Jim doesn't stay plastered to Hive, but he has a professional proximity-maintenance of a longtime barfly keeping track of his current company in a rowdy environment. He's got the shoulders, elbows, hunker and /weight/ distribution to keep it that way. "I'll go through what I got, see what'll get you best bang for the buck." God knows this world's full of men with fat wallets doing the same. "You want to start pulling a blackmail, though, you might want to cut me in on it. It's an art. For tonight, though," he's glancing around, jaw pushed forward into an underbite - loud. Yeah, alright. Ah, damn. Must have been a regular mental moshpit at the park when that gun went off. "You should let me get you in a cab. Jacko said you lived in his building, yeah?"

"Wasn't fun. Hear the panic. Feel your bullet. 'least it goes away. No surgery required. You get shot around me in a crowd again, though, and I'll --" Hive frowns. "Shoot -- you -- again." The threat kind of fizzles into frowning at the door, and then heading /through/ it to the frigid street outside. "Yeah. I live right above him. I can cab. My freaking ride teleported home. Man, you /would/ know that art, wouldn't you? It'll be a first for me. Need practice."

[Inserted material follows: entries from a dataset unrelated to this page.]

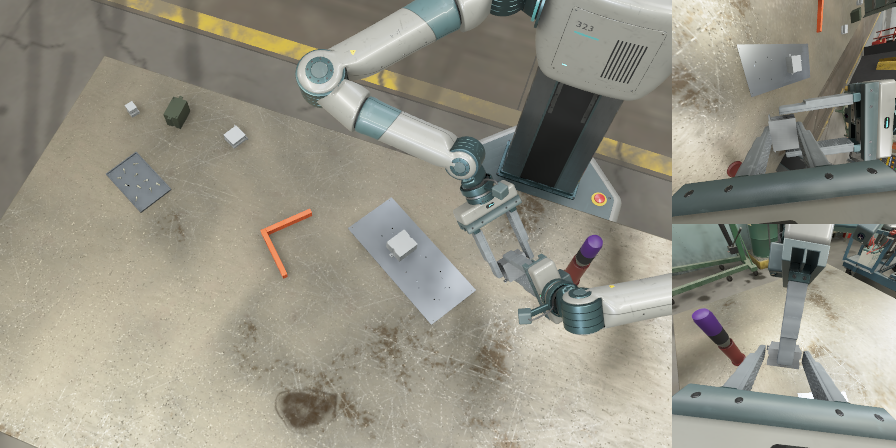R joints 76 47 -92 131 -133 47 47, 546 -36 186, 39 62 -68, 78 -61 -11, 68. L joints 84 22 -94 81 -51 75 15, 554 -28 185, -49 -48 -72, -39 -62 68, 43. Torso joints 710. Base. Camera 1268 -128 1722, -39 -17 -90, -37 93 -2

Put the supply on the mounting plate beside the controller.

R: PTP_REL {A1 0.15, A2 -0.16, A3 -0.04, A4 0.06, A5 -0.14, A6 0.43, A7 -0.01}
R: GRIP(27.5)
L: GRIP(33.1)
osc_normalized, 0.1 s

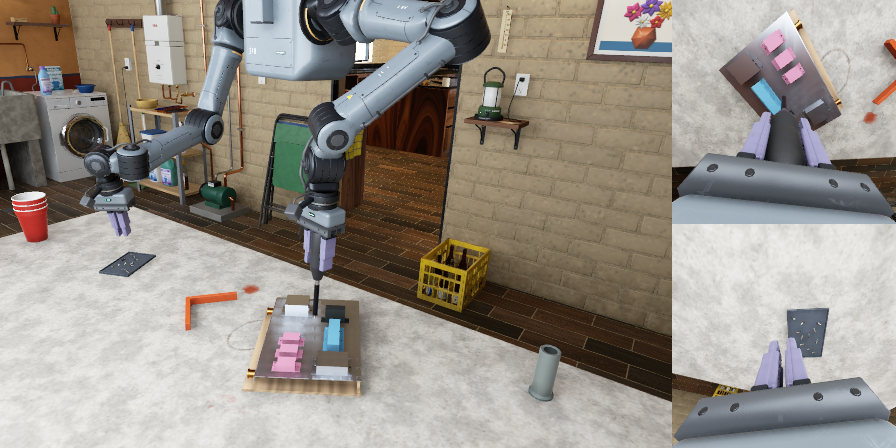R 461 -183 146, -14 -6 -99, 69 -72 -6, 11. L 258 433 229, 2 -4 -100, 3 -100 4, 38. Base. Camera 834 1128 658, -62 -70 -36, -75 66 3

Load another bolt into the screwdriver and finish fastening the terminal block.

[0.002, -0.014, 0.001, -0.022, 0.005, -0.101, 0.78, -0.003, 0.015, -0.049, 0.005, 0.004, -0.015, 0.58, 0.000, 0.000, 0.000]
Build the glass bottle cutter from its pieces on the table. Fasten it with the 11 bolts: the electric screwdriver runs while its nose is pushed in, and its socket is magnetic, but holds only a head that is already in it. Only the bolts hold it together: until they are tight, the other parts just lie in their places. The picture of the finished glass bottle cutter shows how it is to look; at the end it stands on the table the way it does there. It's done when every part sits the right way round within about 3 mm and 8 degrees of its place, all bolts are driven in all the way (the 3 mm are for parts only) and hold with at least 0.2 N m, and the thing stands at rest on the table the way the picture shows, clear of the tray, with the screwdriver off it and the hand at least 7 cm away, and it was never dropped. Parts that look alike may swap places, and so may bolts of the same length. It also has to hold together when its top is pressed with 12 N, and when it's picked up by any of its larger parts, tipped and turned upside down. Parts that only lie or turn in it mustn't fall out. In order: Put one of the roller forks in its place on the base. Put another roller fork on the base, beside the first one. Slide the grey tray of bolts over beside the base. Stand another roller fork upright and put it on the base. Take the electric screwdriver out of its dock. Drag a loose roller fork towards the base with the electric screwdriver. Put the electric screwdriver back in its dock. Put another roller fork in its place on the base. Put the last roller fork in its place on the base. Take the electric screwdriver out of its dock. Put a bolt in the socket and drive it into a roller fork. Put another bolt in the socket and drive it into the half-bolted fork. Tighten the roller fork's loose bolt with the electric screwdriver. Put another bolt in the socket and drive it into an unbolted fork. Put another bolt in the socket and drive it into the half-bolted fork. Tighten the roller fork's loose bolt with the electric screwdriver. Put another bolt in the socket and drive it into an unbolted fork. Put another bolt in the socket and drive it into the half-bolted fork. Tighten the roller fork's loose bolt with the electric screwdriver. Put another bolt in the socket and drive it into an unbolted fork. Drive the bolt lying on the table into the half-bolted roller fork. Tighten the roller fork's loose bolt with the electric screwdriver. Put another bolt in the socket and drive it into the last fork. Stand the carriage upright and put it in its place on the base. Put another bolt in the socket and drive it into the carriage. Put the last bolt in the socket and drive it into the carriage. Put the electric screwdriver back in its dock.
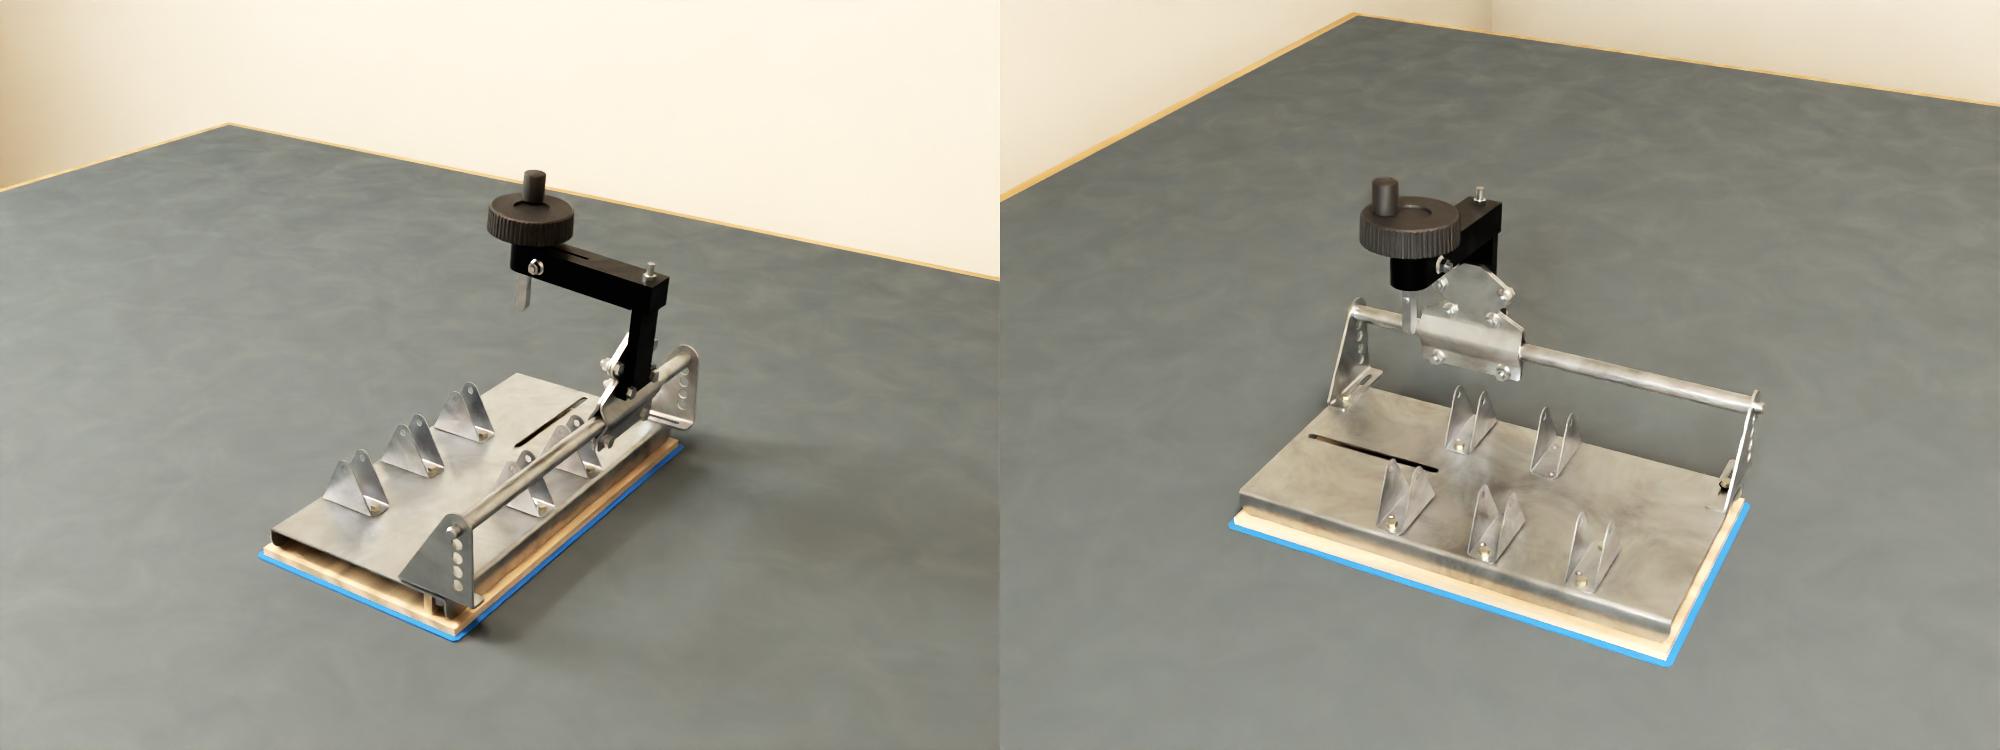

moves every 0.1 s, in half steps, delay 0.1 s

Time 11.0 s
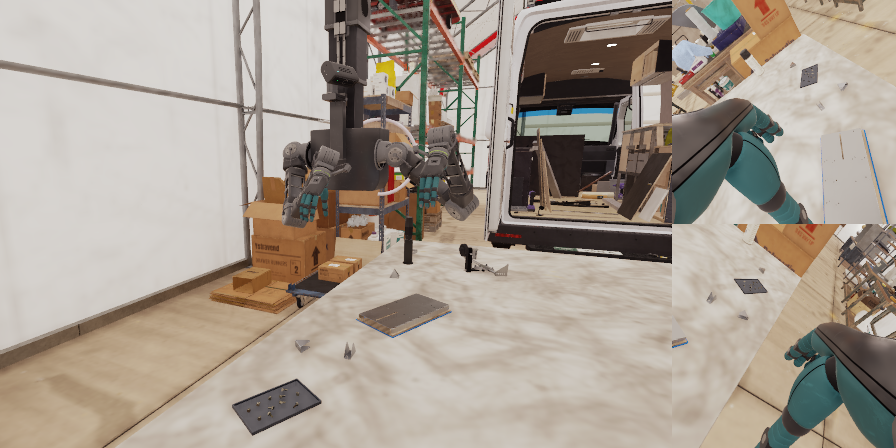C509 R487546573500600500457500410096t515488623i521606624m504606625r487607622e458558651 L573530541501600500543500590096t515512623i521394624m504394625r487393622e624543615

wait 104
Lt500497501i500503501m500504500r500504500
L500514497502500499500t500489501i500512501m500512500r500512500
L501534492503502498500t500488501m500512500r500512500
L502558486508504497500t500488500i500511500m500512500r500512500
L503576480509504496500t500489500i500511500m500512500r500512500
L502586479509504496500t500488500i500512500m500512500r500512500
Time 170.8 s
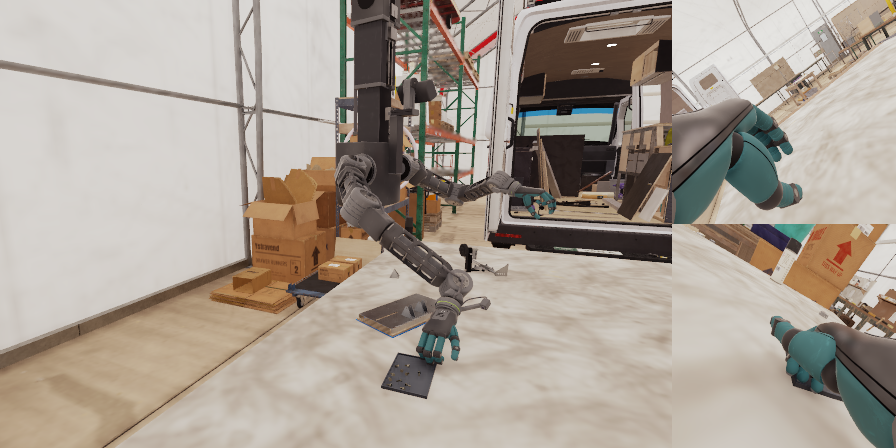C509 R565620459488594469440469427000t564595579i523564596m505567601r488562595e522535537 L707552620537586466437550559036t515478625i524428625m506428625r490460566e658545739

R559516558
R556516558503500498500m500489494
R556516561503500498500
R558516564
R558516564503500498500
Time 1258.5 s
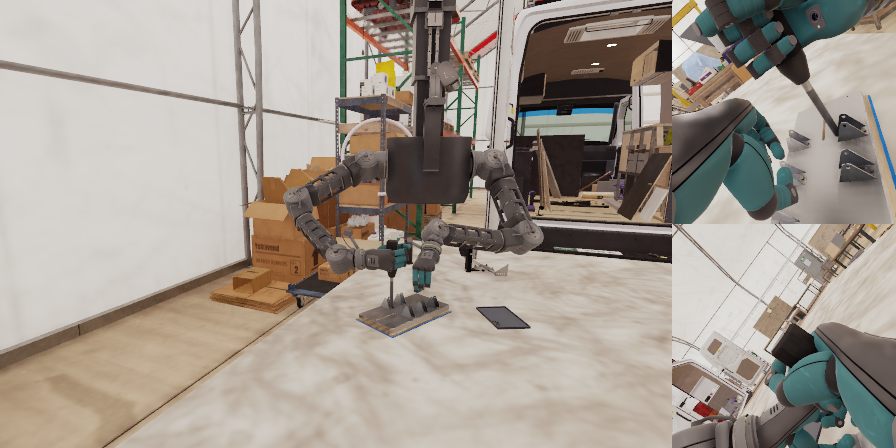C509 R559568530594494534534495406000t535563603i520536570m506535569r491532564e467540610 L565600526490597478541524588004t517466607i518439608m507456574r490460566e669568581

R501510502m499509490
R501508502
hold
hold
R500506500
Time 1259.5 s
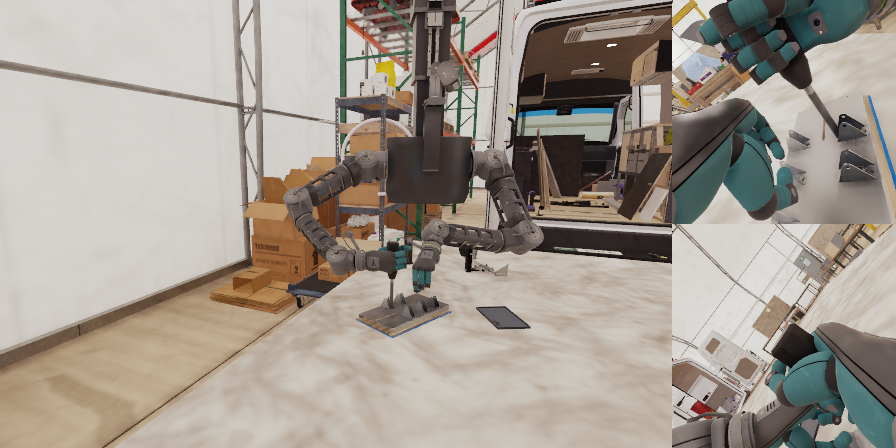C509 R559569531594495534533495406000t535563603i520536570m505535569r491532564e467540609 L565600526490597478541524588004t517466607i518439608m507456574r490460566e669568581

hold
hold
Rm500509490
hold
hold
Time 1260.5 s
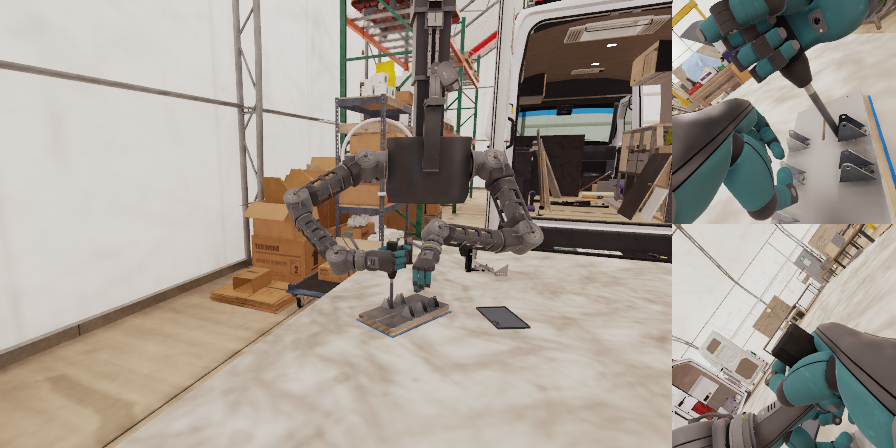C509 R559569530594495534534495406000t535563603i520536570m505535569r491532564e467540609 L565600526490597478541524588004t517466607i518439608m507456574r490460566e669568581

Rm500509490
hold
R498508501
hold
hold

"Lot harder to shoot someone if you tip 'em off first," Jim opines idly, around a cost benefit analysis about the blow his already flagging morals would take, bringing a mindreader to a client consultation. "If you're set to do it," he eventually exhales, "you give me a cut, I'll help you out. But that kind of work's got a real /thin/ margin of error." His face doesn't change from scruffy-easy. But four reports of a gun echo through the trees, somewhere. As soon as they're outside, he's diving for his cigarettes, offering the first one he taps out of the box to Hive.

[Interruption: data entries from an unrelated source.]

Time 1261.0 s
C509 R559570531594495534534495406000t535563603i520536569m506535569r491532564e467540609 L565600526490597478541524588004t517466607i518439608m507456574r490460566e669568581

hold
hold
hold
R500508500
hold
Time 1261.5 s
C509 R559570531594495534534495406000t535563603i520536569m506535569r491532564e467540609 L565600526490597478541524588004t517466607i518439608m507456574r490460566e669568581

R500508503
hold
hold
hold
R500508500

Hive waves the offer away, already moving to the curb to lift a hand and hail a cab. "Tweakers don't give a lot of warning. He was actually reasonably chill till that chick -- mmngh." There is a cab. He frowns at it like he can't quite remember what to /do/ until it honks at him. "Shit. Call you. You need in? To go somewhere?" He's opening the door already. To get in.

Jim snorts, lighting his own cigarette, "No, man. I live on a slightly different block than you." He does accompany Hive /to/ the cab, but only to lean over and make a good, sharp-eyed eye contact with the cabbie and then a long look at the facecard exhibiting his driver ID. You don't need to read minds to understand the narrow smile he then offers the driver, stepping back. "Yeah, call me. We'll work a thing." And god save me, we could make some cash from it. He gives the cap a nice thump on the hood with his fist, and then turns to cram fists into pockets and amble off into the night. Full of free fries, too. Mmm.